Spectrum Pharmaceuticals, Inc., a Delaware corporation (“Spectrum”), hereby files this Amendment No. 4 on Schedule 13D/A (this “Amendment”) to amend and supplement the statement on Schedule 13D initially filed with the SEC on September 26, 2014, as amended by Amendment No. 1 to Schedule 13D, dated May 14, 2018 (“Amendment No. 1”), Amendment No.2 to Schedule 13D, dated April 11, 2019, and Amendment No. 3 to Schedule 13D, dated August 18, 2020 (as amended, the “Statement”), on behalf of the Reporting Persons (as defined in Item 2), pursuant to the Joint Filer Agreement attached to this Amendment as Exhibit 99.1. Capitalized terms used herein but not defined herein have the respective meanings given to such terms in the Statement.
Item 2. Identity and Background.
The information contained in Item 2 of the Statement is hereby amended and replaced with the following:
This Statement is filed on behalf of Spectrum and Spectrum Pharmaceuticals Cayman, L.P., an Exempted Limited Partnership organized under the laws of the Cayman Islands (“Spectrum Cayman”). Spectrum and Spectrum Cayman are each referred to herein as a “Reporting Person” and are collectively referred to herein as the “Reporting Persons.”
Spectrum is a Delaware corporation. Spectrum is a biopharmaceutical company focused on acquiring, developing, and commercializing novel and targeted drug products, with a primary focus in oncology. Spectrum has an in-house clinical development organization with regulatory and data management capabilities, in addition to sales and marketing expertise to execute product launches. Currently, Spectrum and its affiliates have two oncology drugs in late stage and active development: ROLONTIS, a novel long-acting granulocyte colony-stimulating factor, analog for chemotherapy-induced neutropenia, and Poziotinib, a novel pan-HER inhibitor under investigation for non-small cell lung cancer tumors with either EGFR or HER2 exon-20 insertion mutations.
Spectrum Cayman is owned 99% by Spectrum and 1% by Spectrum Pharmaceuticals International Holdings, LLC, a Delaware limited liability company
(“Spectrum Holdings”). Spectrum Holdings is the sole general partner of Spectrum Cayman and Spectrum is the sole managing member of Spectrum Holdings.
The address of the principal place of business of each of the Reporting Persons is c/o Spectrum at 11500 South Eastern Avenue, Suite 240, Henderson, Nevada 89052.
During the last five years, neither of the Reporting Persons, nor any of their respective executive officers, directors, or general partners, has been convicted in a criminal proceeding (excluding traffic violations or similar misdemeanors), nor have any such persons been a party to a civil proceeding of a judicial or administrative body of competent jurisdiction as a result of which such person was or is subject to a judgment, decree or final order enjoining future violations of, or prohibiting or mandating activities subject to, federal or state securities laws or finding any violation with respect to such laws.
Spectrum is governed by a Board of Directors consisting of seven members, none of which individually have voting or dispositive power over the shares subject to this Statement.
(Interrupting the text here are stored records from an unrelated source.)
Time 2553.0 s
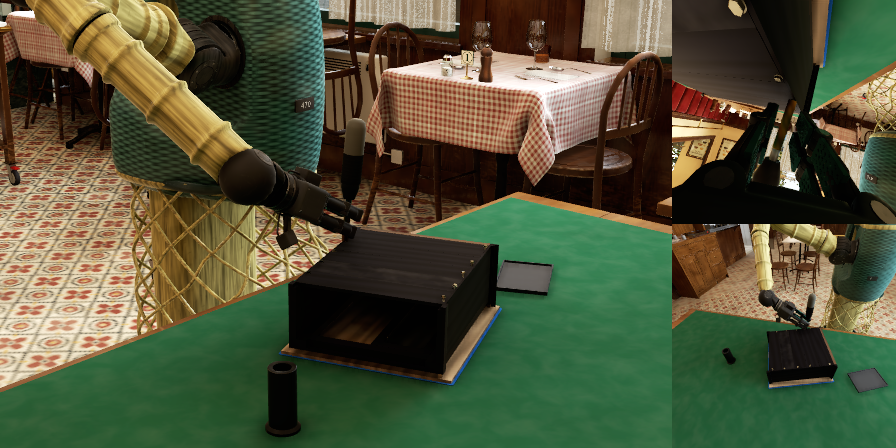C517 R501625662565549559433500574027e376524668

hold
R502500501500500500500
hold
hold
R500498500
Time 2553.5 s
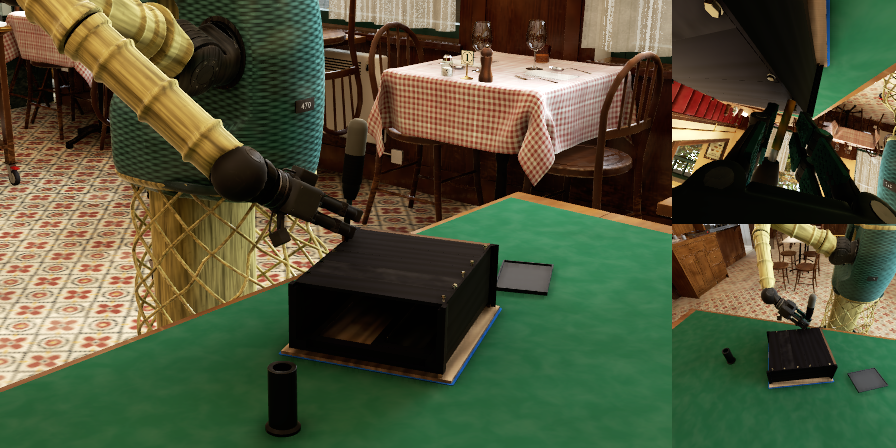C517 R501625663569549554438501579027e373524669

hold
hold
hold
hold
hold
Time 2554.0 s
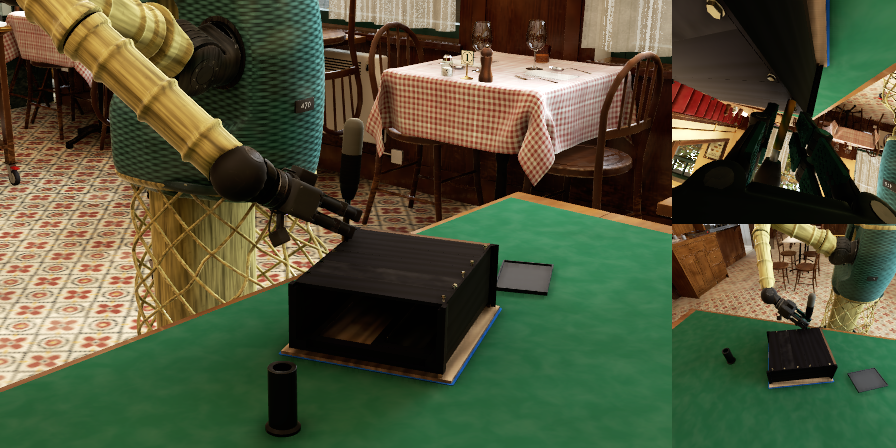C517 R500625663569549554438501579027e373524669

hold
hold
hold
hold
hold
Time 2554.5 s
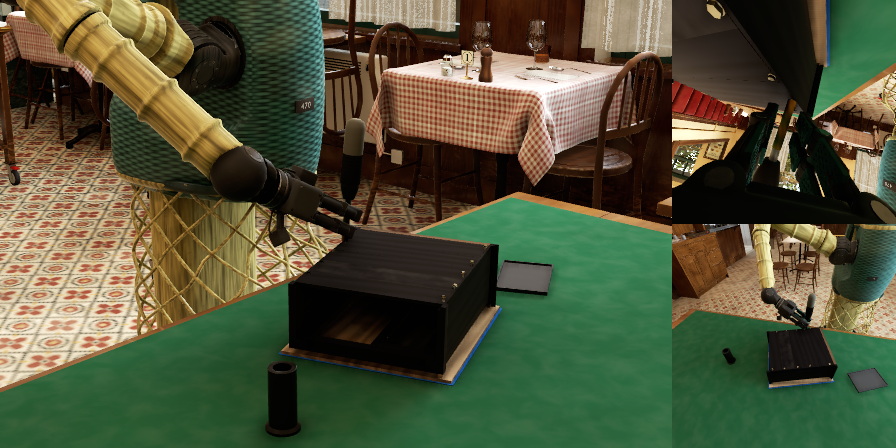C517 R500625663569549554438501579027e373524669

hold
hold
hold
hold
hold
In accordance with the provisions of General Instruction C to Schedule 13D, information concerning the executive officers and directors of Spectrum is listed on Schedule 1 hereto and is incorporated herein by this reference.
Item 4. Purpose of Transaction.
The information contained in Item 4 of the Statement is hereby amended and supplemented by adding the following:
Between August 18, 2020 and April 26, 2021, Spectrum disposed of 2,347,359 shares of Common Stock, at an average price of $2.63 per share. In addition, the Issuer conducted a public offering of 15,853,658 shares of Common Stock on March 24, 2021, which further diluted the Reporting Persons’ beneficial ownership position.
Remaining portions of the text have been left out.